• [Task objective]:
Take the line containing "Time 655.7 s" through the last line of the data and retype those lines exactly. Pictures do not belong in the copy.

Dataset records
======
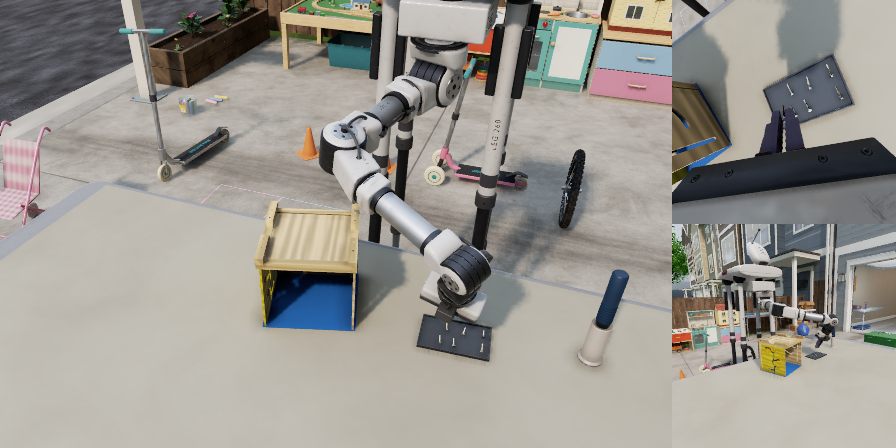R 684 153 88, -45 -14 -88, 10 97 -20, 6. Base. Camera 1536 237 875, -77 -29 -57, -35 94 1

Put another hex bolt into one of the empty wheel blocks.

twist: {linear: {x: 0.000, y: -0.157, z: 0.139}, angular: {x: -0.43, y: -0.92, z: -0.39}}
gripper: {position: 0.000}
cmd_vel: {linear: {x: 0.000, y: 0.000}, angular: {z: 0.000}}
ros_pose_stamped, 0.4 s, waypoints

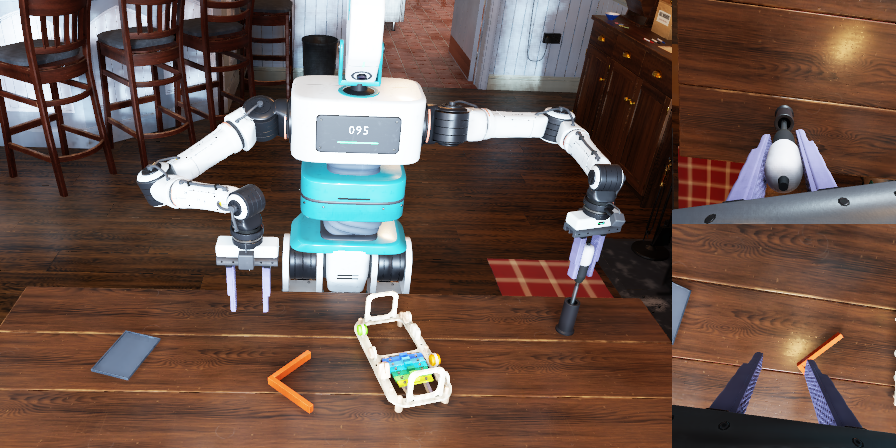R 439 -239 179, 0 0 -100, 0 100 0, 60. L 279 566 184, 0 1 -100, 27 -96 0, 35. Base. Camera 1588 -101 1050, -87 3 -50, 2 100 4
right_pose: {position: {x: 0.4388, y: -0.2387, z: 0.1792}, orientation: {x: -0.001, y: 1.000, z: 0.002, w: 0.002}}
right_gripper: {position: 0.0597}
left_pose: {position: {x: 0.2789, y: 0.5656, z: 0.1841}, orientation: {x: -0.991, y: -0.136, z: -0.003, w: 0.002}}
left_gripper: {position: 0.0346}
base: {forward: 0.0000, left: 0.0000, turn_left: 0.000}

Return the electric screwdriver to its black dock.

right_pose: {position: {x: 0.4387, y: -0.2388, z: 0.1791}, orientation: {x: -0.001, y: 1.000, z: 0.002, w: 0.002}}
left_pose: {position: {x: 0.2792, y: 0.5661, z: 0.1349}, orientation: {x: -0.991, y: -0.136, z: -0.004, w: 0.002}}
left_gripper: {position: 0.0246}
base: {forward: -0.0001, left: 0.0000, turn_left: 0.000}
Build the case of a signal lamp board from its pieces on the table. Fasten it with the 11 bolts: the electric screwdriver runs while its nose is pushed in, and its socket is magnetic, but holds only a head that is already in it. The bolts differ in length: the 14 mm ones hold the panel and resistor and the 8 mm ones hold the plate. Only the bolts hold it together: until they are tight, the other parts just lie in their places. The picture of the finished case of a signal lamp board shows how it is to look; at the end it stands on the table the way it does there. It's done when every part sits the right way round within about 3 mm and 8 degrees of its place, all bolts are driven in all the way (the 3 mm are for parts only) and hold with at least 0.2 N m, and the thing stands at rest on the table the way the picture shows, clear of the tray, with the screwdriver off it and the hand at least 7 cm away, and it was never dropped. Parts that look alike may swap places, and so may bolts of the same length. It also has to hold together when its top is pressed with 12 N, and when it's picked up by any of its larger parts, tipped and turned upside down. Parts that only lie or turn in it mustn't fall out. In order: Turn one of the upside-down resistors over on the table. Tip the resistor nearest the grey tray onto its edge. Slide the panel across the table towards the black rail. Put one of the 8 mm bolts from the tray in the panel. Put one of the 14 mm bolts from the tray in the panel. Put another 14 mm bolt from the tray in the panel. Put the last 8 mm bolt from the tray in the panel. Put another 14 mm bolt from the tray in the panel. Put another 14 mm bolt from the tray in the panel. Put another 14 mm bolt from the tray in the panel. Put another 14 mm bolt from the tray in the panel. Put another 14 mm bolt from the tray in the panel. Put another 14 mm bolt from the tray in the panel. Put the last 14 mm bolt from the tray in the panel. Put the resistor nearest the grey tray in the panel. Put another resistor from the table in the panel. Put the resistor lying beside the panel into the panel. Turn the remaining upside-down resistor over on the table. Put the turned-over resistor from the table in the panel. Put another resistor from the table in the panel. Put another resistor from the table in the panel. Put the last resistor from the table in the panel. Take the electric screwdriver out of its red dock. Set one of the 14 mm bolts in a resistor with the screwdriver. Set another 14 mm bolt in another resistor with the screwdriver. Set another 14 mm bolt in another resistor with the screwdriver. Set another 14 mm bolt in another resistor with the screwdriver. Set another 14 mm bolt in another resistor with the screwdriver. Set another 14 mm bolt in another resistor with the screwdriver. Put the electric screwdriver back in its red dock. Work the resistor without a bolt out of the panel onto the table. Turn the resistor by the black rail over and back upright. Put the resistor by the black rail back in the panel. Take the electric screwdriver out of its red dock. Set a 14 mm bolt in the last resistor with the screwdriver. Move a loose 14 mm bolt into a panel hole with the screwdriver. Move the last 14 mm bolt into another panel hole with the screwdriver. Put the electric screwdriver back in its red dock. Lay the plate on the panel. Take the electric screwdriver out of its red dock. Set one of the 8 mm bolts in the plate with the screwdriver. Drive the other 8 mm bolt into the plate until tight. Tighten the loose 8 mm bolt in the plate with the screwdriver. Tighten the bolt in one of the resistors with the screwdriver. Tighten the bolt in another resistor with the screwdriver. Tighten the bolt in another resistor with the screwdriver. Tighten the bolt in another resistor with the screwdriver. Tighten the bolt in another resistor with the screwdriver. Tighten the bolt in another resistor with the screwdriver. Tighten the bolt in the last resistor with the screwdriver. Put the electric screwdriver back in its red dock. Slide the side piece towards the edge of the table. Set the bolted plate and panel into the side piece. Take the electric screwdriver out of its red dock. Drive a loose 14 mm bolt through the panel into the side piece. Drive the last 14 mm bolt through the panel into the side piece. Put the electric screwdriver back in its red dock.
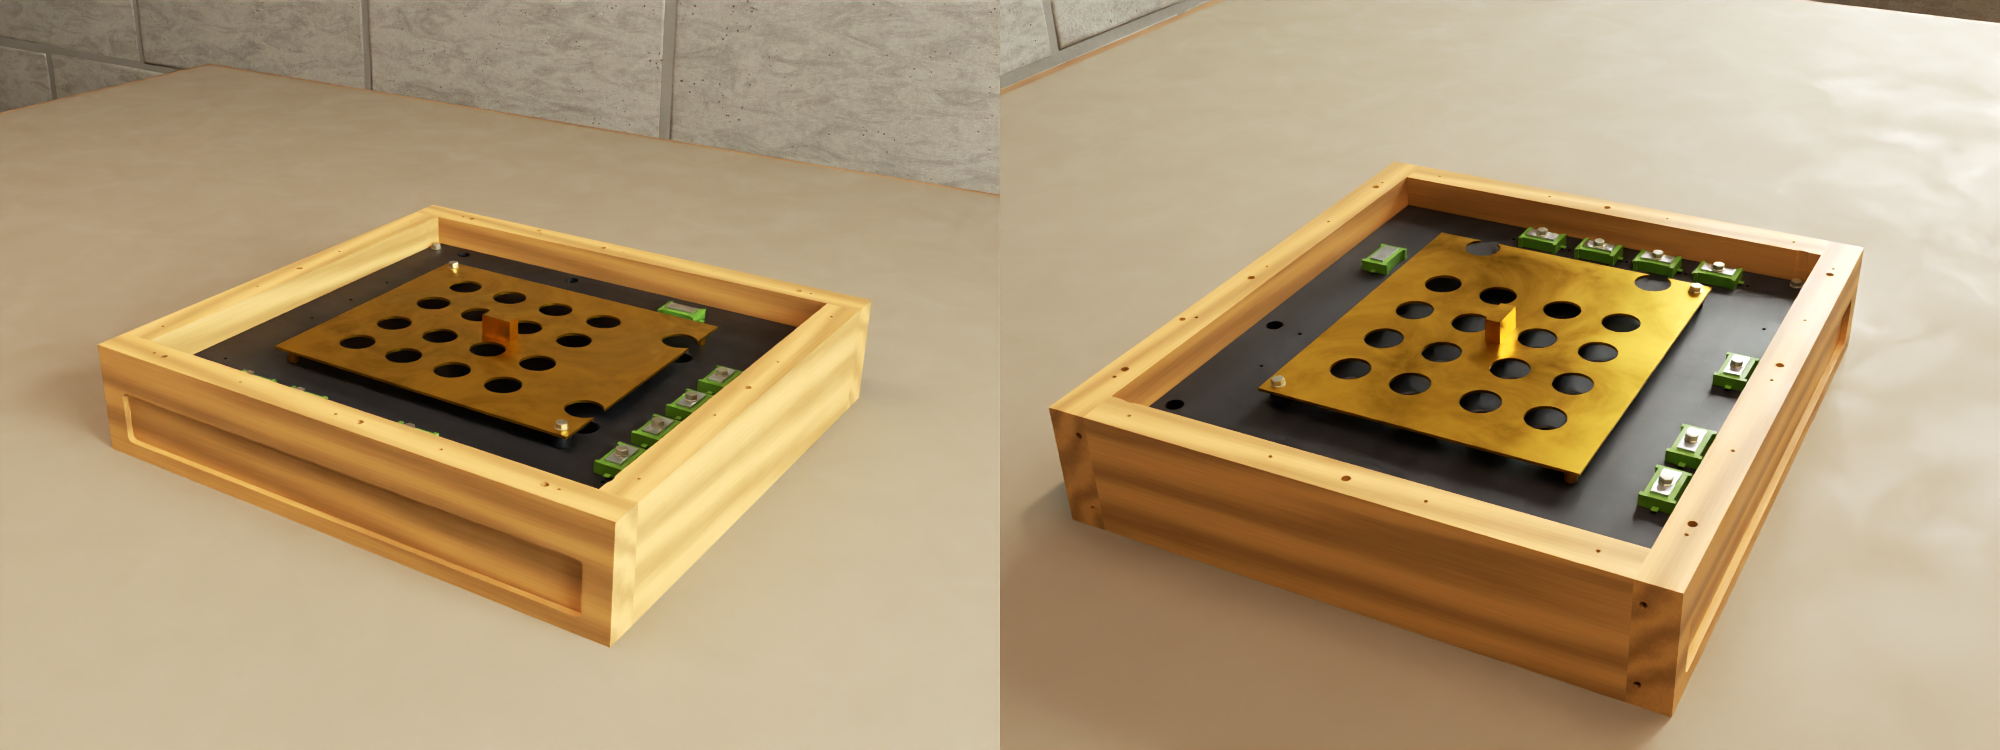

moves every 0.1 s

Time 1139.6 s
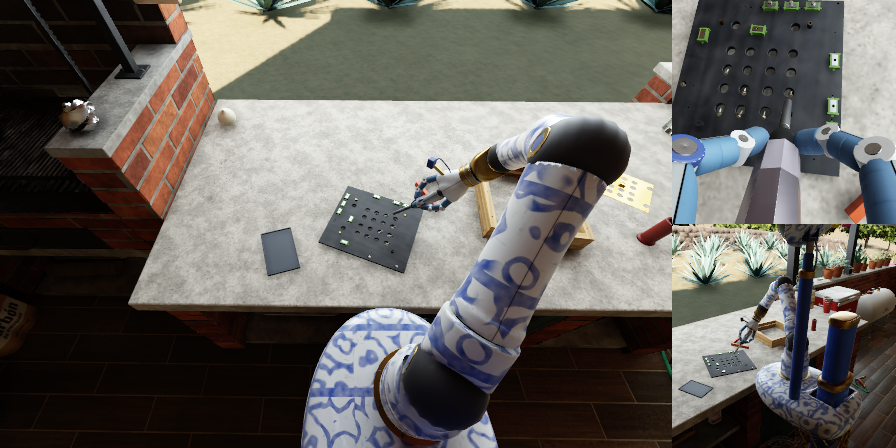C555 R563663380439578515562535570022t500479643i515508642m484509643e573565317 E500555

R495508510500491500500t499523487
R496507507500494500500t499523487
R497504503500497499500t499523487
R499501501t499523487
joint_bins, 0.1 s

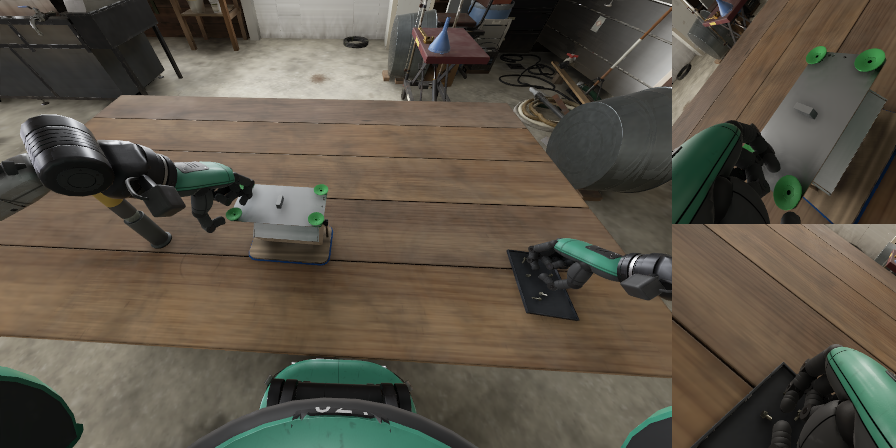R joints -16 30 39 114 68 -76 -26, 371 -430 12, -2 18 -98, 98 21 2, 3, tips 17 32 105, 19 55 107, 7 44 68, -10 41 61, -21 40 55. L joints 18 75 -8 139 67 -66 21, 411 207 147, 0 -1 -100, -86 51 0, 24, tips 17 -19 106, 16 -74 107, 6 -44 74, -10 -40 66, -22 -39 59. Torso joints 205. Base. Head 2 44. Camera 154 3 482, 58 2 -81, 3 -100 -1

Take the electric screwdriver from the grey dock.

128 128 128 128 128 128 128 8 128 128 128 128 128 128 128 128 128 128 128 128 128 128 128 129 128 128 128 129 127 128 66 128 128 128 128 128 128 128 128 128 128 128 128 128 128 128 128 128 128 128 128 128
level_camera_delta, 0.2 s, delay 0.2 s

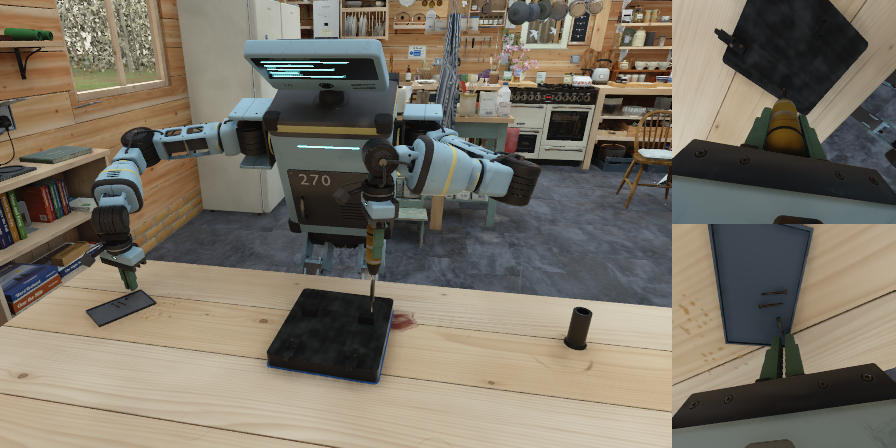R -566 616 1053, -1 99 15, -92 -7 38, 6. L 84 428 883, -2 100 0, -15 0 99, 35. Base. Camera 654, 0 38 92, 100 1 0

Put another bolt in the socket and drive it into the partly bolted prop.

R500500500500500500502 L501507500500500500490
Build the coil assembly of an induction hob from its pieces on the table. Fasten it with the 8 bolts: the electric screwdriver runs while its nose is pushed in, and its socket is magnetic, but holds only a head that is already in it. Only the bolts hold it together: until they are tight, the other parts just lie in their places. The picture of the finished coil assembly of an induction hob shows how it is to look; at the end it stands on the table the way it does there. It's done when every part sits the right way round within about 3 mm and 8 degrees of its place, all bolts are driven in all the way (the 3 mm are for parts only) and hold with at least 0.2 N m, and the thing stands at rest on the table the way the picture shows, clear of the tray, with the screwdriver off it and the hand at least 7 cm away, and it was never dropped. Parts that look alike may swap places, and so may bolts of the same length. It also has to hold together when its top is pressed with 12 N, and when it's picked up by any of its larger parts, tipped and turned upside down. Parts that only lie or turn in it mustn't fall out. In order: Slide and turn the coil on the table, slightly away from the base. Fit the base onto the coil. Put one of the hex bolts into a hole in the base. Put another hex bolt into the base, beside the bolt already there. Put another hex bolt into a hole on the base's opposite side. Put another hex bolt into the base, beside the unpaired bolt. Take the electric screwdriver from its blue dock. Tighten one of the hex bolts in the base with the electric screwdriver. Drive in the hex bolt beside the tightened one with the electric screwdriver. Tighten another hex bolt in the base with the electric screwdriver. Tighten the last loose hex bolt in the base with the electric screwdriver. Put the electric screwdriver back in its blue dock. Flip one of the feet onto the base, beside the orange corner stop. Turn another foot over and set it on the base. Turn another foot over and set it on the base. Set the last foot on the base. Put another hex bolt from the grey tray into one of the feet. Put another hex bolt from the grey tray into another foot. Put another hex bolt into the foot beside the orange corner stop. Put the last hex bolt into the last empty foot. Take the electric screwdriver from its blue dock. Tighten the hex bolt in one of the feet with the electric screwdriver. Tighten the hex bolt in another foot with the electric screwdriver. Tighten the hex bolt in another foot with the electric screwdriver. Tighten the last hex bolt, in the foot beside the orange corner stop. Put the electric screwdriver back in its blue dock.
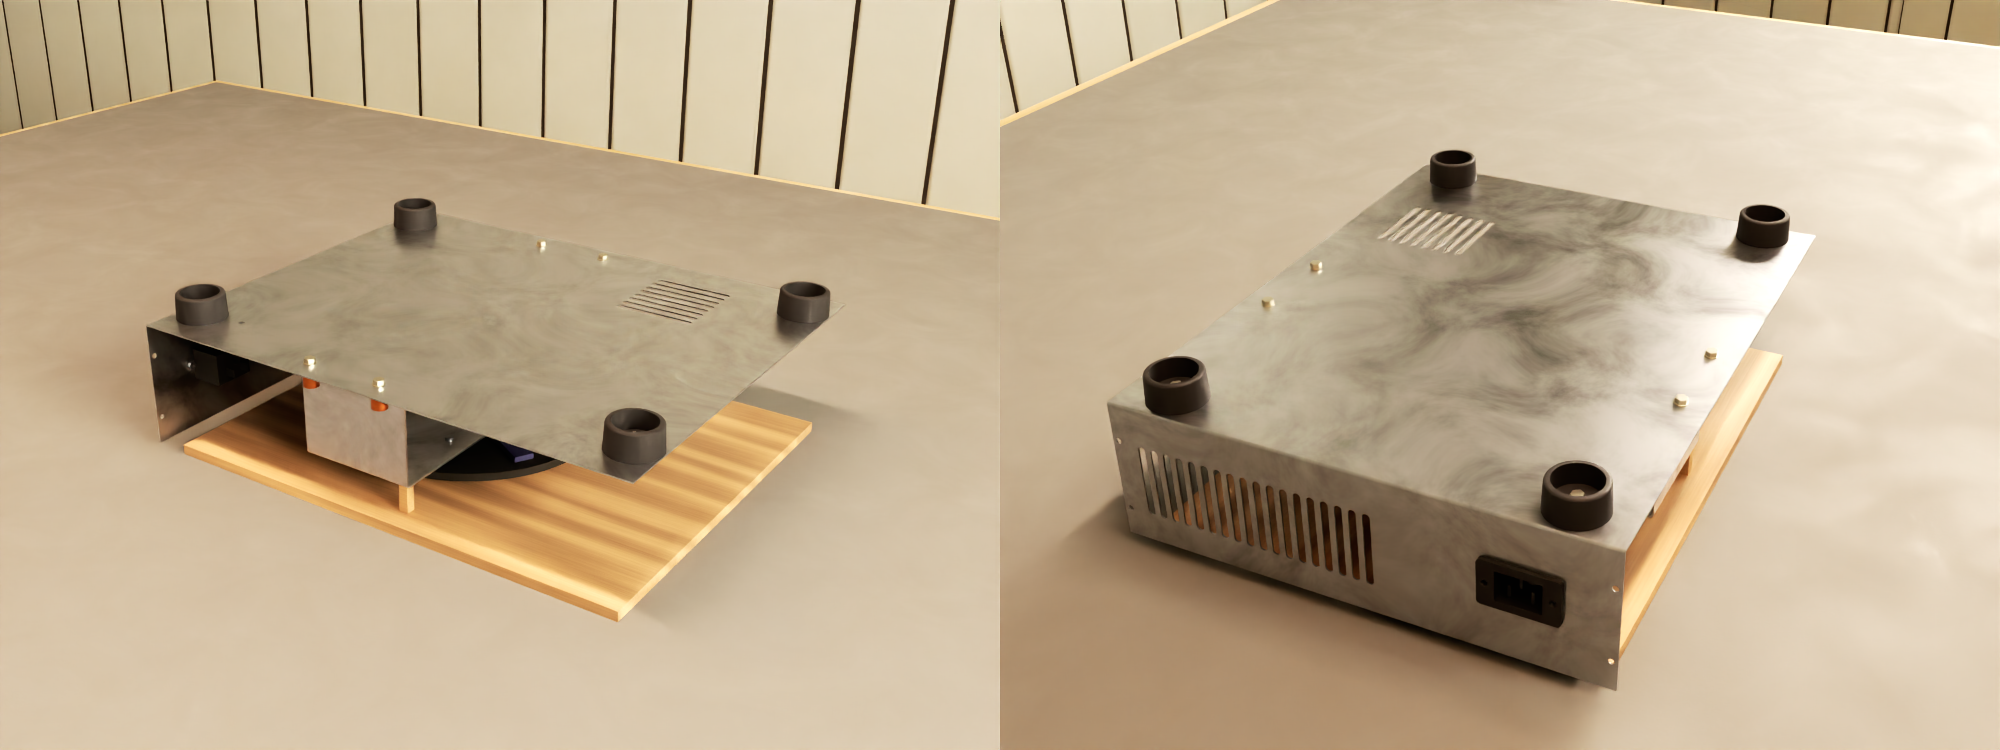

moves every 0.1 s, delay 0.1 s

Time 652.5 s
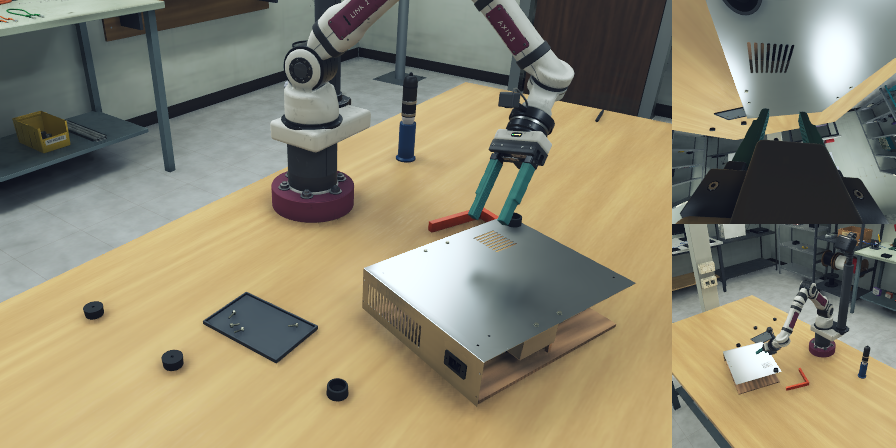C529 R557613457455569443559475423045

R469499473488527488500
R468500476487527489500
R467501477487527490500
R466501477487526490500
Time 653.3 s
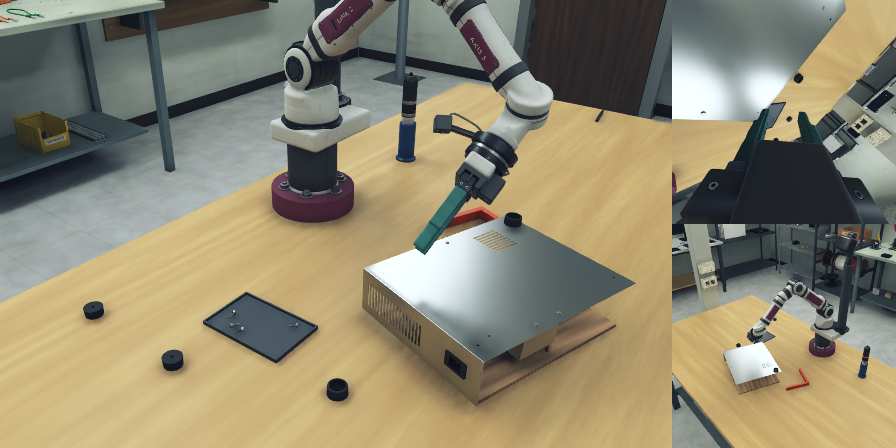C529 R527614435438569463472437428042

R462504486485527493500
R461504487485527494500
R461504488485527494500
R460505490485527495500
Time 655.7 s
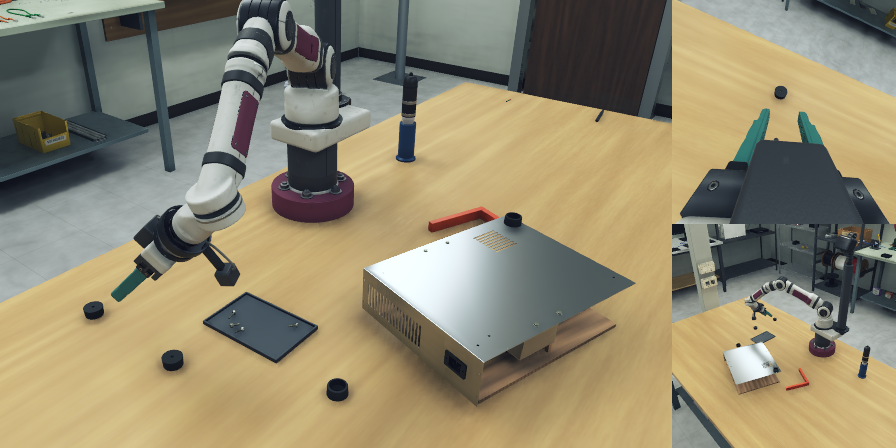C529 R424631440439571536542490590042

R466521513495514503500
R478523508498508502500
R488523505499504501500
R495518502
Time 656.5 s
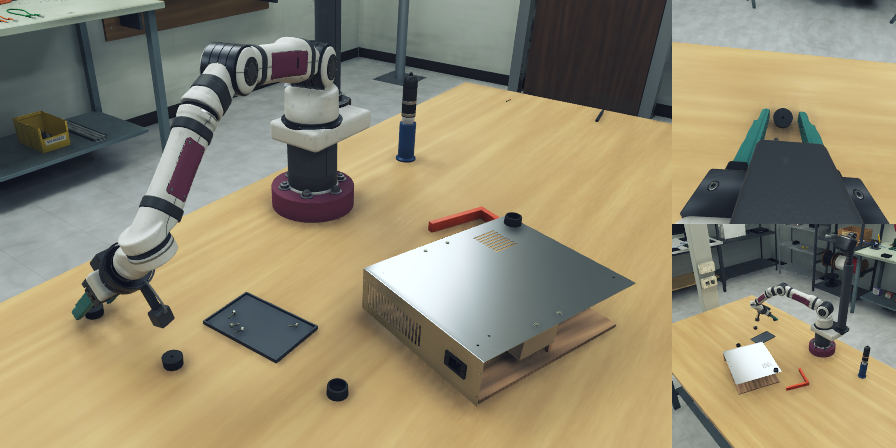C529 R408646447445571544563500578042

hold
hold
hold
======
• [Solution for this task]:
Time 655.7 s
C529 R424631440439571536542490590042

R466521513495514503500
R478523508498508502500
R488523505499504501500
R495518502
Time 656.5 s
C529 R408646447445571544563500578042

hold
hold
hold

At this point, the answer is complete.